It looks like the community already has put some thought behind this, are there any existing RFC's that I should be aware of for similar things?

Like Jasper, I've also hit this problem, while working with the Vulkan GPU API.

I implement drop traits everywhere I can. But some things can only have one valid instance (for instance, the swapchain). Here, it is impossible to use drop traits, because you would need to create a new instance before the older one can be dropped.

The alternative, of course, is to wrap the swapchain in an Option, and then set it to None, forcing a drop. This feels feels too icky, because IMO it diverges from the semantic meaning of an Option, and because you have to unwrap it everywhere.

I just end up defining a destroy() function, and having to remember to manually call it. It would be useful to get a compiler error if I forget to destroy these resources.

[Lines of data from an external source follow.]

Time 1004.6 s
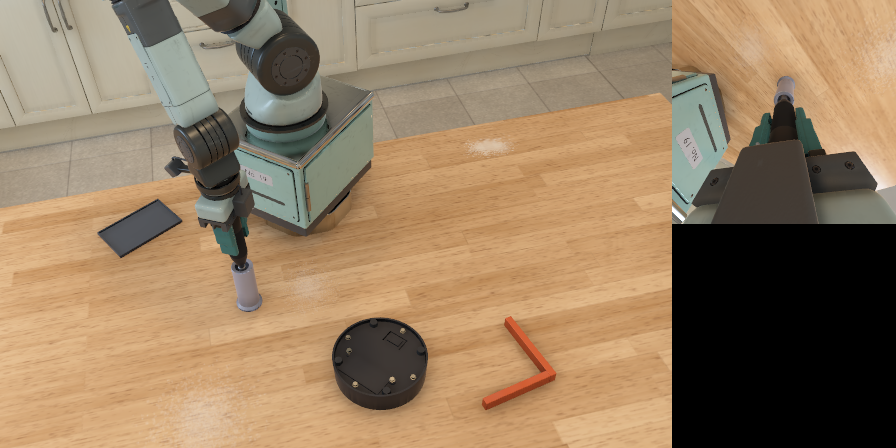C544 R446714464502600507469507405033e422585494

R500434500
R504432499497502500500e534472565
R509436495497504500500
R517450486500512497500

To that end, Jasper's proposal sounds interesting. I'm looking forward to seeing where it goes.

3 Likes

This is going to cause problems with error handling:

fn foo() -> Result<(), QuxError> {
    let bar = SomeExplicitDropType::new();
    bar.baz(qux()?);
    bar.explicit_drop();
    Ok(())
}

If qux() returns an error, bar will not be explicitly dropped - so the compiler will not allow it. Any usage of ? in the presence of ExplicitDrop types will fail to compile.

I think this is fine, (these are the exact cases we want to fail to compile). Rewritting these portions shouldn't be that much of a burden, esp if it's only a small portion of your codebase.

How will this interact with putting these types in other types? i.e.

struct Foo;
struct Bar(Foo);

struct ExplicitDrop for Foo {
    fn explicit_drop(self) {}
}

fn bar(b: Bar) {
    // what happens here?
}

How about generic functions?

fn generic<T>(t: T) {}

fn foo() {
    generic(Foo);
}

fn bar() {
    generic(Bar(Foo));
}
1 Like

I suppose what is needed for proper generics while keeping backwards compatibility is that actually “implicit drop” capability becomes a trait (ImplicitDrop, say -- the blog post on linear types calls it Leave), which is however automatically put into generic bounds, much like Sized is. This would still require any generic function that wants to support the new types without implicit drop capabilities to update its type parameters to T: ?ImplicitDrop; that’s a backwards-compatible change, too.

Furthermore, this trait would probably best be an auto trait so that structs containing any !ImplicitDrop fields are themselves !ImplicitDrop.

2 Likes

A point not mentioned here yet is: How is this supposed to interoperate with panics? Usually during stack unwinding, everything gets dropped. I can thing of several approaches:

  • It is okay for an “explicit drop”-value to be dropped in a panic, since panics are special
  • It is only okay to abort, since panics could be caught. Enforcing this might be best done with some sort of static analysis on whether panics might be possible.
  • An “explicit drop”-value on the stack in a function makes it implicitly convert all panics going through it into aborts. (Much like if the drop implementation panics.)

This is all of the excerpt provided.